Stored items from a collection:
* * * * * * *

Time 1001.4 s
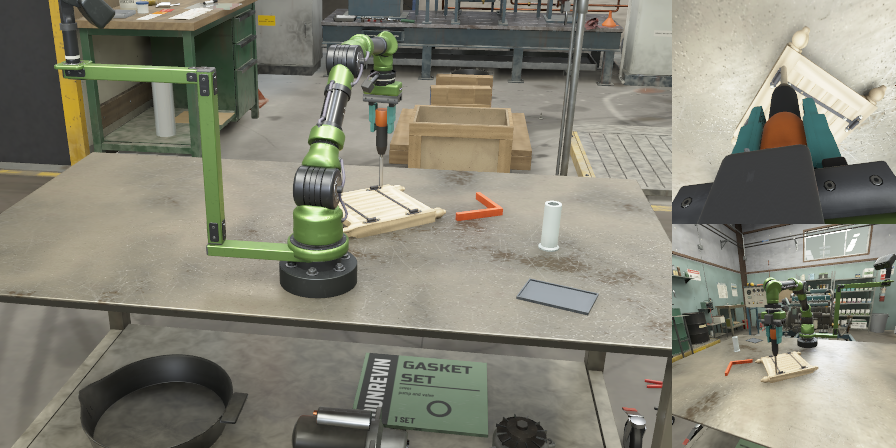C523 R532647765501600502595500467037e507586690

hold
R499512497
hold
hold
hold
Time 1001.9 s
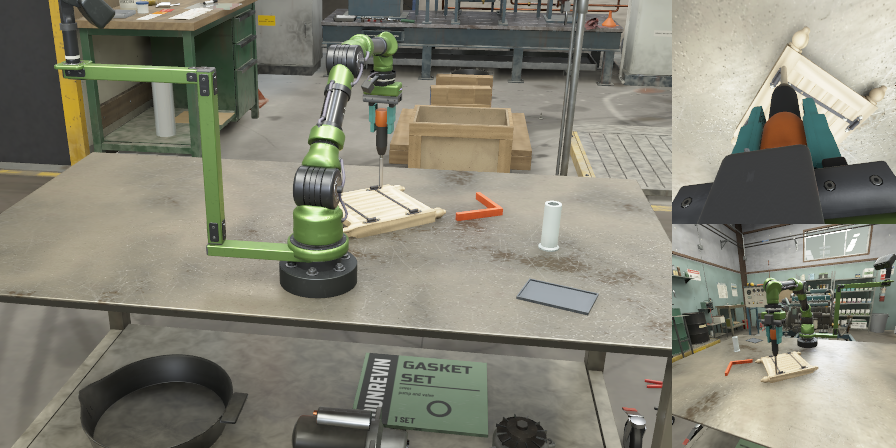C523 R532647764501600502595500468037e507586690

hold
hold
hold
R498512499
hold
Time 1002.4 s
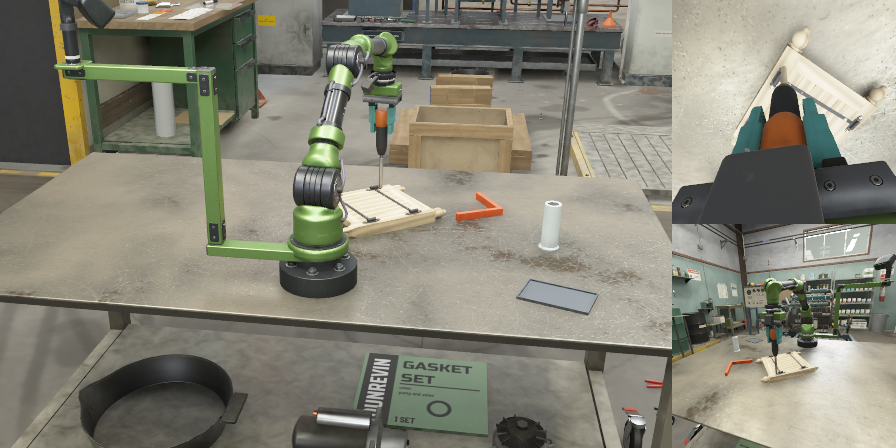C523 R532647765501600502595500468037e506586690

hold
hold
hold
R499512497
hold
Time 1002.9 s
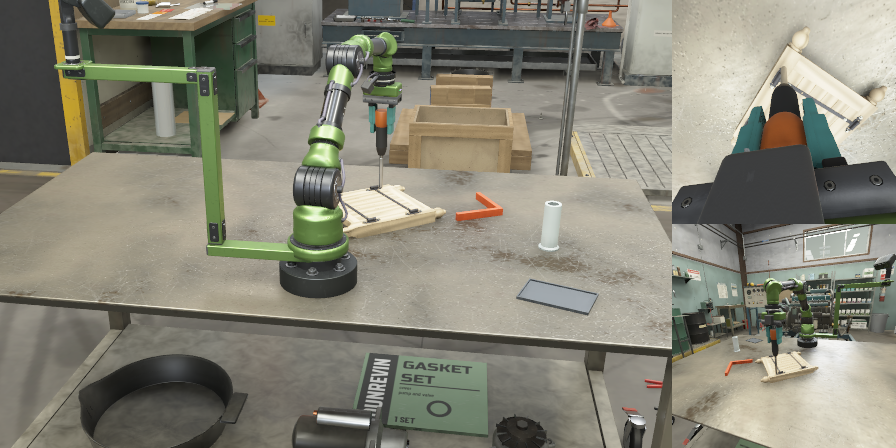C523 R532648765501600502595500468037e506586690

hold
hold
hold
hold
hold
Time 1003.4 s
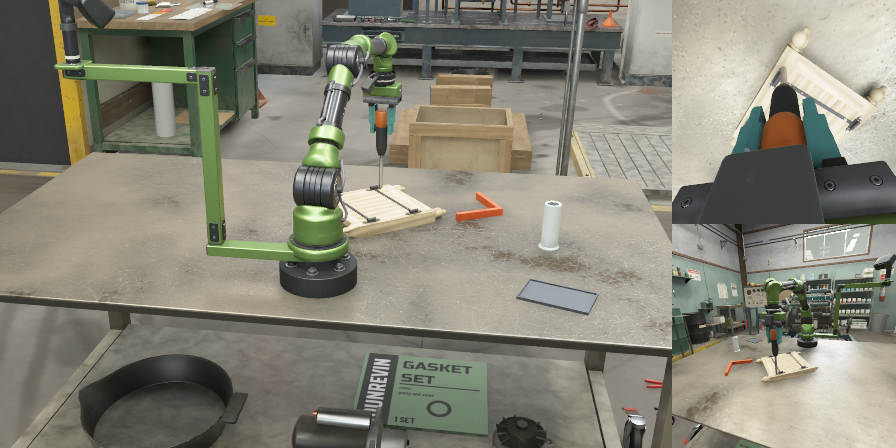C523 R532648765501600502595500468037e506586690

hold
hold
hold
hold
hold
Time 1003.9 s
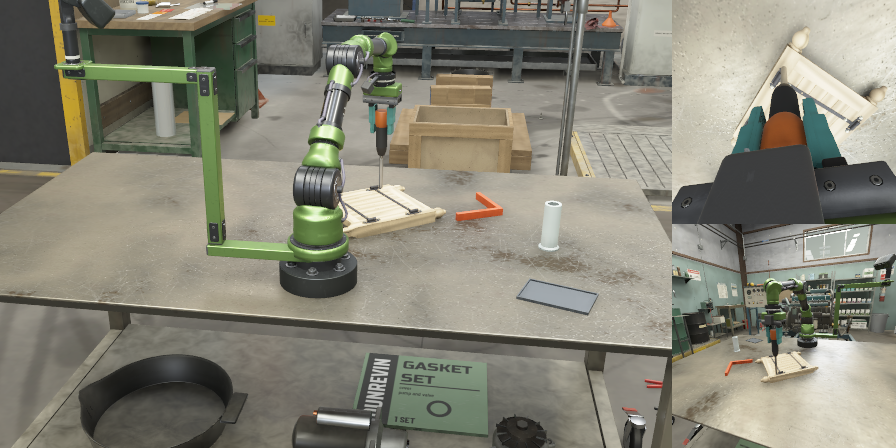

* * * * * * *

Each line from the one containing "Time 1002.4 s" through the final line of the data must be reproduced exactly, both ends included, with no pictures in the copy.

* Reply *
Time 1002.4 s
C523 R532647765501600502595500468037e506586690

hold
hold
hold
R499512497
hold
Time 1002.9 s
C523 R532648765501600502595500468037e506586690

hold
hold
hold
hold
hold
Time 1003.4 s
C523 R532648765501600502595500468037e506586690

hold
hold
hold
hold
hold
Time 1003.9 s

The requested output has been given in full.